As Jewish Studies scholars, hopefully with the help of sympathetic university administrators, continue to try to figure out how to project the field out into the world, China seems profoundly relevant. Mooney’s article focuses on Avrum Erhlich and Xu Xin at Nanjing University, where I’m told the interests are primarily historical and literary, and Fu Youde at Shandong University, where the interest in Jews, Judaism, and Jewish Studies is weighted more towards philosophy and thought. For what it’s worth, I know a number of colleagues have made it out to China of late, and there seems to be great excitement. Friend-colleague Greg Kaplan, who has worked and spent more time in China than anyone I know has met these guys and thinks very highly of them.

What I want to do here is pick through and organize Mooney’s article to try to get a sense of what’s going on, with Aaron’s argument very much in mind about the need to open up Jewish Studies to the world. This is as much about marketing as it is about intellectual content. I’m interested in two things. [1] Why Jews, Judaism, and Jewish Studies in China? [2] What might Jewish Studies in China teach us in the United States, Israel, and Europe about Jews, Judaism, and Jewish Studies?

The interest in Jews, Judaism, and Jewish Studies looks like it’s a mini micro-trend. But in China, the scale is as such that even something small, relatively to the larger population, can turn out to be something huge.
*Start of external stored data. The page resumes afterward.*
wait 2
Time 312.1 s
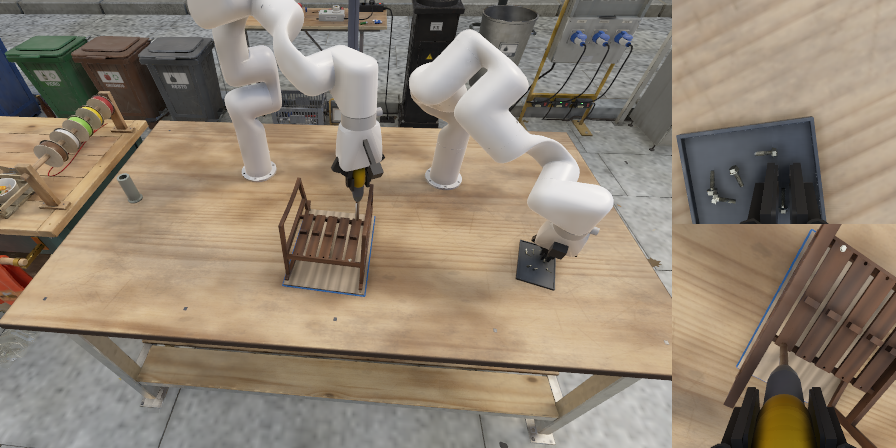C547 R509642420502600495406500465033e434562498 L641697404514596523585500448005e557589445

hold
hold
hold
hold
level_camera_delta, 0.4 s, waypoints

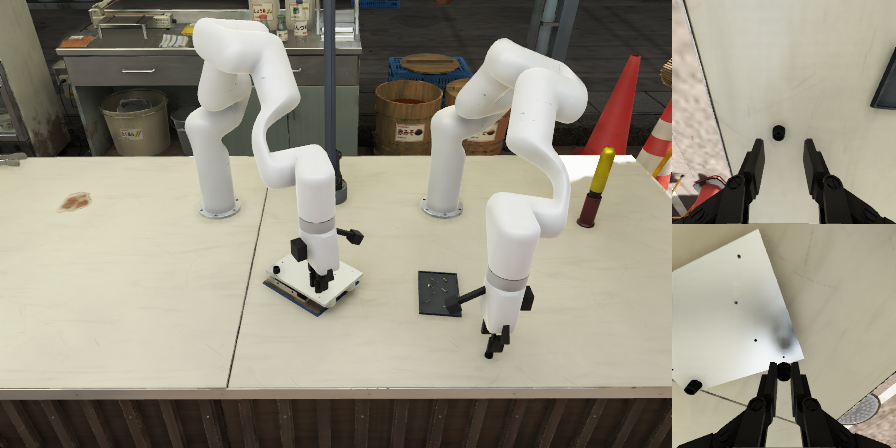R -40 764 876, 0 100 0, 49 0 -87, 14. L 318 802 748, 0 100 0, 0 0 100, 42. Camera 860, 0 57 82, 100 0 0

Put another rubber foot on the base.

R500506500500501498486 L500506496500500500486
I’ll turn to the second question later, but as a stab at a partial answer to the first question, it seems that the interest in China regarding Jews, Judaism, and Jewish Studies has to do with China itself and its own place in the world. These interests include empire, modernity, America as mediated through things not unrelated to the Confucian tradition such as literature, religion, and philosophy.

Judaism

Mooney writes, “The enthusiasm for studying Judaism… reflects a growing interest in that religion elsewhere in China as well, both in academe and in popular culture. Along with Shandong, 10 other Chinese universities now offer courses in Jewish studies. Not answered by Mooney, but you can pull out a sense of what’s going on from his article.” As if to prove a point made by David Nirenberg in Anti-Judaism, it would seem that with philo-Judaism  as well, Judaism constitutes a concept with which to “figure” out or model one’s own sense of the world. Part of this has to do with new perspectival horizons. Mooney quotes Professor Xu, “My students are excited because they’ve never heard these things before…They never thought they could view life in this way.”  But that doesn’t answer the question as to Judaism. But again, why Judaism? I found this remark here by Professor Fu interesting, “Unlike Christianity, Judaism opposes to worshipping God as its foundation,” said Prof. Fu. “In fact, the Jews aren’t necessarily very religious individuals.” My guess is that more than Christianity, Judaism bears feature in common with Confucianism, and that what’s at stake here is an interest in religious culture.

Confucianism

Confucianism and the textual approach to a classical tradition are both key here. Mooney writes, “Pop into any of the classrooms in the building that houses the School of Philosophy and Social Studies on Shandong’s tree-shaded campus and you are likely to see students reading the Bible in Hebrew, conjugating Hebrew verbs, thumbing through the Talmud — a centuries-old collection of Jewish law and commentary — or debating the similarities between Judaism and Confucianism.”  Writing about Porfessor Xin, Mooney continues, “He also marveled at Jewish friends who regularly read the Talmud and the Torah ‘just for the love of learning,’ comparing them with Chinese colleagues, who, he says, learn just to pass exams or get better jobs. ‘How many Chinese scholars read Confucian classics every day?’ he asks.”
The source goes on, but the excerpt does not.